A spokesman for a disaster squad in Taegu, South Korea's third-largest city, about 150 miles south of Seoul, said 103 people were dead and about 200 injured, many critically. State television and local news reports quoted police officials who put the death toll at 110.
Some 2,500 rescuers picked through debris in the hope of finding survivors, the scene lit eerily by huge arc lamps.
During the morning rush-hour, scores of cars were idling at a traffic signal when they were blown into the air. Witnesses said a bus taking students to nearby schools plunged into a pit excavated for the subway construction. An Education Ministry spokesman said 45 students from a high school were confirmed dead and many more were missing.[...]
Gas suppliers said they suspected an excavator punctured a pipe. State radio said the explosion was apparently caused by welding work that set off leaking gas. There was no independent confirmation of either suggestion.

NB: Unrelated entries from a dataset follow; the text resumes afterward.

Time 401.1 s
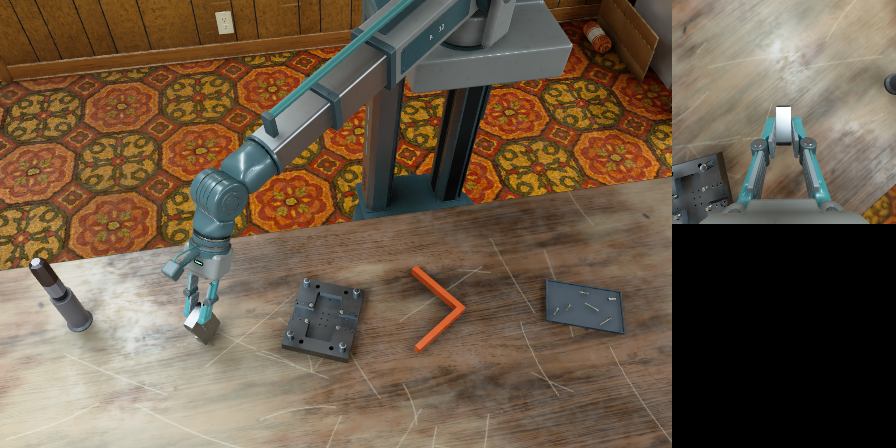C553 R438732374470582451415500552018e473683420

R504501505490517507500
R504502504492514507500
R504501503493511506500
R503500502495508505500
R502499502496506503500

It was South Korea's second fatal gas explosion in less than five months. In December, 12 people were killed by an underground gas explosion in a central district of Seoul.Photos of the monument to those killed in the Daegu explosion are here.
This horrific event was eclipsed two months later by Korea's worst peacetime disaster: the June 29, 1995 collapse of the Sampoong Department Store, which killed 502 people.

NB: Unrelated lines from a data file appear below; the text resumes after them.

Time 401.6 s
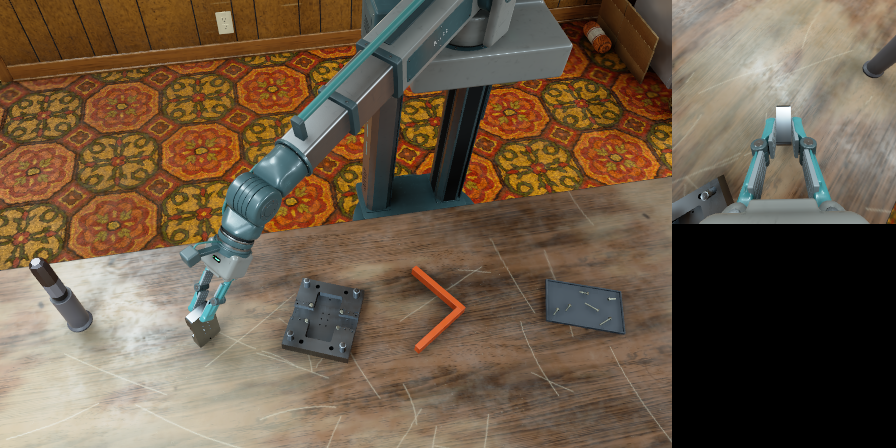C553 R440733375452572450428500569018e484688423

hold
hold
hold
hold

I'll save a discussion of that tragedy for another day.
[Update]
Now that I think of it, I should point you in the direction of this post by Gord Sellar, which tells the story of an explosion in 1977 and it's effect on the town he lived in Jeollabuk-do:
[A]n older gentleman I knew in Iksan told me he was drinking soju with his buddies in Jeonju when it happened, and they heard the sound of the blast. From a distance of about 20 kilometers away, they heard the sound so clearly that it overpowered all the conversation in the establishment where they were drinking, as well as the TV. Boom. They didn’t know it then, but downtown Iksan had just been smashed apart, or, at least, the area immediately in front of the train station had been destroyed.
5 comments:
People forget tragedies easily and they seem to think that it won't happen again.

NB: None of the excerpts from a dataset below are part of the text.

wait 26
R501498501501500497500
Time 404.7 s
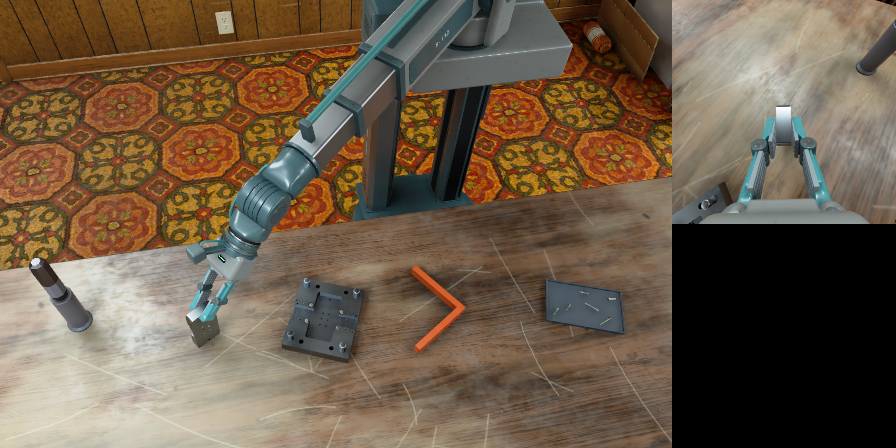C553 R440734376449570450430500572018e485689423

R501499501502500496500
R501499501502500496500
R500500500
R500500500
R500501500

I remember watching the department store disaster on the news @ like 9 pm when I was very young.
I kept having dreams about it afterwards
The Songsu collapse happened a few months after I first came to Korea. A 30-something Kyopo from L.A. that I was working with said that it wasn't too surprising given the speed at which the city was moderized.
What you failed to write about the Daegu blast was that workers reported to supervisors that there was a gas odor in the tunnel where they were working. They were told to go back to work.
The morning the department store collapsed, upper management held a meeting as there was a large crack from the top floor going down to the basement. They decided to all take the day off, but everyone else worked. (Worked to death, sounds familar?)
Shortly after the department store collapsed, there were heavy rains. The blood flowed down the hill like a river, it was reported. Many people living nearby refused to return to their homes as they would have had to step in the blood.
Life is cheap here and progress is precious. 8282 and put up the bridge. 8282 and forget about the gas smell. Pay some city officials to put more structurally upsound floors on top of your building.
Taechung taechung (skimped over) is something of a byword for a lot of the rapid modernisation here too.